Thread: Slow left outer join

Slow left outer join

From
Alexander Staubo
Date:
I have thee primary tables: comments, events and users. There's a
join table events_comments tying comments to events. There are B-tree
indexes on every column involved, and the tables are freshly vacuumed
and analyzed;

A simple select to retrieve all comments for a given event, with an
outer join to retrieve creators:

select comments.*, users.*
from comments
left outer join users on
   users.id = comments.creator_id
inner join events_comments on
   comments.id = events_comments.comment_id
   and events_comments.event_id = 9244

...uses the following execution plan:


   QUERY PLAN
------------------------------------------------------------------------
------------------------------------------------------------------------
-------------
Hash Join  (cost=1138.11..29763.30 rows=9 width=805) (actual
time=1002.348..1493.016 rows=3 loops=1)
    Hash Cond: ("outer".id = "inner".comment_id)
    ->  Hash Left Join  (cost=1119.99..28858.50 rows=177318
width=805) (actual time=28.919..1440.155 rows=177448 loops=1)
          Hash Cond: ("outer".creator_id = "inner".id)
          ->  Seq Scan on comments  (cost=0.00..9230.18 rows=177318
width=325) (actual time=0.005..117.746 rows=177448 loops=1)
          ->  Hash  (cost=531.19..531.19 rows=9119 width=480) (actual
time=28.883..28.883 rows=9119 loops=1)
                ->  Seq Scan on users  (cost=0.00..531.19 rows=9119
width=480) (actual time=0.003..6.555 rows=9119 loops=1)
    ->  Hash  (cost=18.10..18.10 rows=9 width=4) (actual
time=0.050..0.050 rows=3 loops=1)
          ->  Index Scan using events_comments_event_id_index on
events_comments  (cost=0.00..18.10 rows=9 width=4) (actual
time=0.028..0.038 rows=3 loops=1)
                Index Cond: (event_id = 9244)
Total runtime: 1493.565 ms

In this case there are three comments. Every comment has a creator
user here, so an inner join will produce the same results, but the
execution plan is considerably more efficient:


   QUERY PLAN
------------------------------------------------------------------------
------------------------------------------------------------------------
-------------
Nested Loop  (cost=0.00..104.52 rows=8 width=805) (actual
time=0.059..0.117 rows=3 loops=1)
    ->  Nested Loop  (cost=0.00..50.75 rows=9 width=325) (actual
time=0.045..0.078 rows=3 loops=1)
          ->  Index Scan using events_comments_event_id_index on
events_comments  (cost=0.00..18.10 rows=9 width=4) (actual
time=0.026..0.033 rows=3 loops=1)
                Index Cond: (event_id = 9244)
          ->  Index Scan using comments_pkey on comments
(cost=0.00..3.62 rows=1 width=325) (actual time=0.011..0.012 rows=1
loops=3)
                Index Cond: (comments.id = "outer".comment_id)
    ->  Index Scan using users_pkey on users  (cost=0.00..5.96 rows=1
width=480) (actual time=0.009..0.010 rows=1 loops=3)
          Index Cond: (users.id = "outer".creator_id)
Total runtime: 0.354 ms

The outer join seems unnecessarily slow. Is there anything I can do
to speed it up?

PostgreSQL 8.1.3 on OS X (MacPorts).

Alexander.

Re: Slow left outer join

From
Richard Broersma Jr
Date:
> The outer join seems unnecessarily slow. Is there anything I can do
> to speed it up?
>
> PostgreSQL 8.1.3 on OS X (MacPorts).

This is just a guess on my part, but would it help if you preformed the inner join first to filter
out the most of the unwated rows that then preform the outer join with what is left over?

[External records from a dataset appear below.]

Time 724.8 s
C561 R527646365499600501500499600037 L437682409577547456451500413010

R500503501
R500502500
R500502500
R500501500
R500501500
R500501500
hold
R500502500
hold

But just double check that results are as you expect.

Regards,

Richard Broersma Jr.

Re: Slow left outer join

From
Tom Lane
Date:
Alexander Staubo <alex@purefiction.net> writes:
> select comments.*, users.*
> from comments
> left outer join users on
>    users.id = comments.creator_id
> inner join events_comments on
>    comments.id = events_comments.comment_id
>    and events_comments.event_id = 9244

> The outer join seems unnecessarily slow.

Try flipping the order of the two joins.  PG 8.2 will be smart enough to
do that for itself, but no existing release understands when it's safe
to rearrange outer-join order.

            regards, tom lane

Re: Slow left outer join

From
Alexander Staubo
Date:
On Nov 27, 2006, at 02:45 , Tom Lane wrote:

> Alexander Staubo <alex@purefiction.net> writes:
>> select comments.*, users.*
>> from comments
>> left outer join users on
>>    users.id = comments.creator_id
>> inner join events_comments on
>>    comments.id = events_comments.comment_id
>>    and events_comments.event_id = 9244
>
>> The outer join seems unnecessarily slow.
>
> Try flipping the order of the two joins.  PG 8.2 will be smart
> enough to
> do that for itself, but no existing release understands when it's safe
> to rearrange outer-join order.

That fixes it. Thanks.

Alexander.